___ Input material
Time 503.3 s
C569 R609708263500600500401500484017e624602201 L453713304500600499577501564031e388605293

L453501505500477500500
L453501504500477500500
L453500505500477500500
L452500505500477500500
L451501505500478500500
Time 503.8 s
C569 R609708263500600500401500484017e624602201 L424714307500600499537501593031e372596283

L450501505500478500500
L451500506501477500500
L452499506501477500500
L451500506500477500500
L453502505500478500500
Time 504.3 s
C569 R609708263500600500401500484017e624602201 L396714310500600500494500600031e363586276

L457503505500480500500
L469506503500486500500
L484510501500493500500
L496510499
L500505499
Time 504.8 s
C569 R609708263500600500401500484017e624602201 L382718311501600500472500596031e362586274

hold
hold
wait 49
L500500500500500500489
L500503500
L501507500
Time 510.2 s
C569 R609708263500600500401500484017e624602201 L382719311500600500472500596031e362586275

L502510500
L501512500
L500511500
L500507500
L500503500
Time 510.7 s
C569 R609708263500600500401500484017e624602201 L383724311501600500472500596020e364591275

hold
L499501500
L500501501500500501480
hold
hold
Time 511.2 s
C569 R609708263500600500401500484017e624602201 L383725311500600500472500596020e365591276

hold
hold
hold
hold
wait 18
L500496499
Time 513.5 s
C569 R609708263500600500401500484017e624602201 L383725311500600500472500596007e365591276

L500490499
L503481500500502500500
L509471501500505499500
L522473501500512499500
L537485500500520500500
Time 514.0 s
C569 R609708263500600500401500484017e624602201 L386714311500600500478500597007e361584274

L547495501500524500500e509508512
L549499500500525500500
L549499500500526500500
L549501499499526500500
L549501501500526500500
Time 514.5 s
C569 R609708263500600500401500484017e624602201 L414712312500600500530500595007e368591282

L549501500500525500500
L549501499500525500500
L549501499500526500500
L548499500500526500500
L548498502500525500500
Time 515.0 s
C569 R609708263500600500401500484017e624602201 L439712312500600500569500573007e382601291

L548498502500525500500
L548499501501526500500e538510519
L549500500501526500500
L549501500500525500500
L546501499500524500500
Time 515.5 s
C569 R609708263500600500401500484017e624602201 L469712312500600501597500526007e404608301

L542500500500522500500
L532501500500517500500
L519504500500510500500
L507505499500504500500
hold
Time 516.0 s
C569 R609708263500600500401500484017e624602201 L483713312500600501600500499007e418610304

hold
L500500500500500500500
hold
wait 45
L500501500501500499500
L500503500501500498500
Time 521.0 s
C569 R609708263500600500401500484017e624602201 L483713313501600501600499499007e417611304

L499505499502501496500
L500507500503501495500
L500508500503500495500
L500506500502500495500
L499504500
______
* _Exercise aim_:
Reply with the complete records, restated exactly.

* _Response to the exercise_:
Time 503.3 s
C569 R609708263500600500401500484017e624602201 L453713304500600499577501564031e388605293

L453501505500477500500
L453501504500477500500
L453500505500477500500
L452500505500477500500
L451501505500478500500
Time 503.8 s
C569 R609708263500600500401500484017e624602201 L424714307500600499537501593031e372596283

L450501505500478500500
L451500506501477500500
L452499506501477500500
L451500506500477500500
L453502505500478500500
Time 504.3 s
C569 R609708263500600500401500484017e624602201 L396714310500600500494500600031e363586276

L457503505500480500500
L469506503500486500500
L484510501500493500500
L496510499
L500505499
Time 504.8 s
C569 R609708263500600500401500484017e624602201 L382718311501600500472500596031e362586274

hold
hold
wait 49
L500500500500500500489
L500503500
L501507500
Time 510.2 s
C569 R609708263500600500401500484017e624602201 L382719311500600500472500596031e362586275

L502510500
L501512500
L500511500
L500507500
L500503500
Time 510.7 s
C569 R609708263500600500401500484017e624602201 L383724311501600500472500596020e364591275

hold
L499501500
L500501501500500501480
hold
hold
Time 511.2 s
C569 R609708263500600500401500484017e624602201 L383725311500600500472500596020e365591276

hold
hold
hold
hold
wait 18
L500496499
Time 513.5 s
C569 R609708263500600500401500484017e624602201 L383725311500600500472500596007e365591276

L500490499
L503481500500502500500
L509471501500505499500
L522473501500512499500
L537485500500520500500
Time 514.0 s
C569 R609708263500600500401500484017e624602201 L386714311500600500478500597007e361584274

L547495501500524500500e509508512
L549499500500525500500
L549499500500526500500
L549501499499526500500
L549501501500526500500
Time 514.5 s
C569 R609708263500600500401500484017e624602201 L414712312500600500530500595007e368591282

L549501500500525500500
L549501499500525500500
L549501499500526500500
L548499500500526500500
L548498502500525500500
Time 515.0 s
C569 R609708263500600500401500484017e624602201 L439712312500600500569500573007e382601291

L548498502500525500500
L548499501501526500500e538510519
L549500500501526500500
L549501500500525500500
L546501499500524500500
Time 515.5 s
C569 R609708263500600500401500484017e624602201 L469712312500600501597500526007e404608301

L542500500500522500500
L532501500500517500500
L519504500500510500500
L507505499500504500500
hold
Time 516.0 s
C569 R609708263500600500401500484017e624602201 L483713312500600501600500499007e418610304

hold
L500500500500500500500
hold
wait 45
L500501500501500499500
L500503500501500498500
Time 521.0 s
C569 R609708263500600500401500484017e624602201 L483713313501600501600499499007e417611304

L499505499502501496500
L500507500503501495500
L500508500503500495500
L500506500502500495500
L499504500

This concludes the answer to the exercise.